DEUXIEME MOYEN DE CASSATION :
(subsidiaire)Il est fait grief à l'arrêt attaqué d'avoir condamné la société Simone à payer à M. T... des dommages-intérêts pour défaut d'exécution loyale du contrat de travail ;
AUX MOTIFS QUE M. T... sollicite des dommages intérêts à l'encontre de son employeur, pour manquement à l'obligation de loyauté, au vu du déroulement de son contrat de travail depuis l'année 2012, date de l'arrivée du nouveau gérant, et des nombreux courriers envoyés à son employeur pour faire respecter ses droits ; qu'il résulte des pièces versées aux débats que M. T... a envoyé de très nombreux courriers recommandés à son employeur pour demander le respect de ses droits à congés, les raisons des retenues sur salaires et faire part des problèmes de pointage, et qu'en réponse au courrier de l'inspection du travail du 19 mars 2015 sollicitant l'employeur pour les difficultés rencontrées par M. T..., celui-ci a été convoqué par courrier du 30 mars 2015 à un entretien préalable au licenciement pour non-respect du pointage ; qu'il apparaît donc que la société Simone n'a pas réagi aux demandes répétées de son salarié, celui-ci ayant dû solliciter à de très nombreuses reprises son employeur pour l'exécution de ses droits, notamment à congés ; qu'il y a donc lieu de lui accorder la somme de 1 500 € à titre de dommages intérêts pour défaut d'exécution loyale de son contrat de travail ;
1°) ALORS QUE l'existence d'un préjudice et l'évaluation de celui-ci relèvent du pouvoir souverain d'appréciation des juges du fond ; qu'il incombe au salarié de justifier du préjudice allégué ; que, pour condamner la société Simone à indemniser M. T... pour défaut d'exécution loyale de son contrat de travail, la cour d'appel a retenu qu'il résulte des pièces versées aux débats que le salarié a envoyé de très nombreux courriers de réclamation à son employeur et qu'en réponse au courrier de l'inspection du travail à son employeur, il a été licencié ; qu'en se déterminant ainsi, par des motifs impropres à caractériser l'existence d'un préjudice distinct de celui résultant du non-paiement de ce qui lui était dû ou de la perte de son emploi, la cour d'appel n'a pas donné de base légale à sa décision au regard de l'article L. 1222-1 du code du travail et des articles 1134 et 1147 du code civil, dans leur rédaction antérieure à l'ordonnance du 10 février 2016 ;
2°) ALORS QUE tout jugement doit être motivé à peine de nullité, de sorte que les juges du fond ne peuvent statuer en omettant de procéder à une analyse, ne serait-ce que sommaire, des pièces qui leur sont soumises ; qu'il résultait des éléments versés aux débats que la société Simone avait fourni les explications demandées à l'inspection du travail par courrier du 26 février 2015 et répondu à M. T... par courrier du 18 mars 2015 pour lui rappeler ses obligations en matière de pointage ; que la cour d'appel, qui a reproché à la société Simone de ne pas avoir réagi aux demandes de M. T..., sans examiner, ni analyser les pièces qui établissaient que l'employeur avait écrit à l'inspection du travail et à son salarié, a ainsi méconnu les exigences de l'article 455 du code de procédure civile.

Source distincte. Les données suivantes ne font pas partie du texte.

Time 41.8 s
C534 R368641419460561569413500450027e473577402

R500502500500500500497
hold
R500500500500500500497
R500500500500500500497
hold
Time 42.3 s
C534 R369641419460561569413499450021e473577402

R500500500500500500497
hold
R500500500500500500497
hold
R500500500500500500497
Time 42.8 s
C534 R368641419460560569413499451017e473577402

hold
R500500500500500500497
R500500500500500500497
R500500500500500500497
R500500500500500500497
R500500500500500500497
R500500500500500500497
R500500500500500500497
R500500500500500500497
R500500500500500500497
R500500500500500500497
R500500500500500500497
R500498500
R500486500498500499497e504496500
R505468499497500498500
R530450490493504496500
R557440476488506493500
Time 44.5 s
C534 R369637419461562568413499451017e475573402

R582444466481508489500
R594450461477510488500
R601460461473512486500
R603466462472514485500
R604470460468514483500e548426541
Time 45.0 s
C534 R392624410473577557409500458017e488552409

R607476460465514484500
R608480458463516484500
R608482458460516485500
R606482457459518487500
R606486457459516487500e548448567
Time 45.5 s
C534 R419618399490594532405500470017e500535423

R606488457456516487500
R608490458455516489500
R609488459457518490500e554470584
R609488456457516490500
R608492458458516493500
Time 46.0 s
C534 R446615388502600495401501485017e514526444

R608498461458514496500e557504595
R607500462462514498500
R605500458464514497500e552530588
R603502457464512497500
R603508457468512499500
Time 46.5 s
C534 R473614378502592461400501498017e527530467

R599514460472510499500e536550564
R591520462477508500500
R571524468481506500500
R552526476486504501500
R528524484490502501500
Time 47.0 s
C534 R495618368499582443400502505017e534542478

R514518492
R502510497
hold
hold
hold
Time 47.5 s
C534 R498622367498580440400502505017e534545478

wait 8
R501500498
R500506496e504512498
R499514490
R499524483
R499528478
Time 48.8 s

TROISIEME MOYEN DE CASSATION :
(subsidiaire)Il est fait grief à l'arrêt attaqué d'avoir condamné la société Simone à payer à M. T... la somme de 843,66 € à titre de rappel de salaire sur minimum conventionnel outre congés payés y afférents ;
AUX MOTIFS QUE M. T... sollicite l'application du salaire minimum en vertu de l'avenant 42 à l'annexe 1 de la convention collective, sa qualification de chauffeur livreur VL correspondant à un coefficient 150, alors que son contrat de travail mentionne un coefficient de 130 ; que la société Simone soutient que la convention collective applicable est celle de la filière « pressing, laverie » et non celle de « la location de linge, blanchisserie », sans en justifier par aucune pièce ; que toutefois, le contrat de travail de M. T... mentionne la convention collective de la blanchisserie, et ses bulletins de paie celle de « la blanchisserie, laverie, nettoyage à sec, pressing », qui correspond en outre à l'activité principale de la société Simone ; que cette convention collective comporte un avenant 42 qui mentionne que les chauffeurs livreurs VL se voient appliquer un coefficient de 150, et que ce poste est de niveau III, coefficient 3.1 pour les agents de distribution ou de service VL ; qu'il n'est pas contestable que M. T..., dont le contrat de travail indique un coefficient de 130, s'est vu attribuer un salaire inférieur au salaire conventionnel minimum de sa catégorie ; qu'il y a donc lieu de confirmer le jugement du conseil de prud'hommes sur ce point, et de condamner la société Simone à lui verser la somme de 843,66 € de ce chef outre les congés payés y afférents à hauteur de 84,36 € ;
ALORS QUE le juge, tenu de motiver sa décision, ne peut statuer par simple voie de simple affirmation ; que, saisi d'une contestation sur la convention collective applicable dans l'entreprise, il appartient au juge de justifier de sa décision d'appliquer une convention plutôt qu'une autre ; que, si M. T... revendiquait l'application de l'avenant 42 à l'annexe 1 de la convention collective interrégionale de la blanchisserie, laverie, location de linge, nettoyage, pressing et teinturerie, la société Simone soutenait que la convention applicable était celle de la filière pressing et laverie ; qu'en affirmant de façon péremptoire, sans autre analyse, que la convention revendiquée par le salarié correspond à l'activité principale de la société Simone, pour faire droit à la demande du salarié, la cour d'appel a violé l'article 455 du code de procédure civile.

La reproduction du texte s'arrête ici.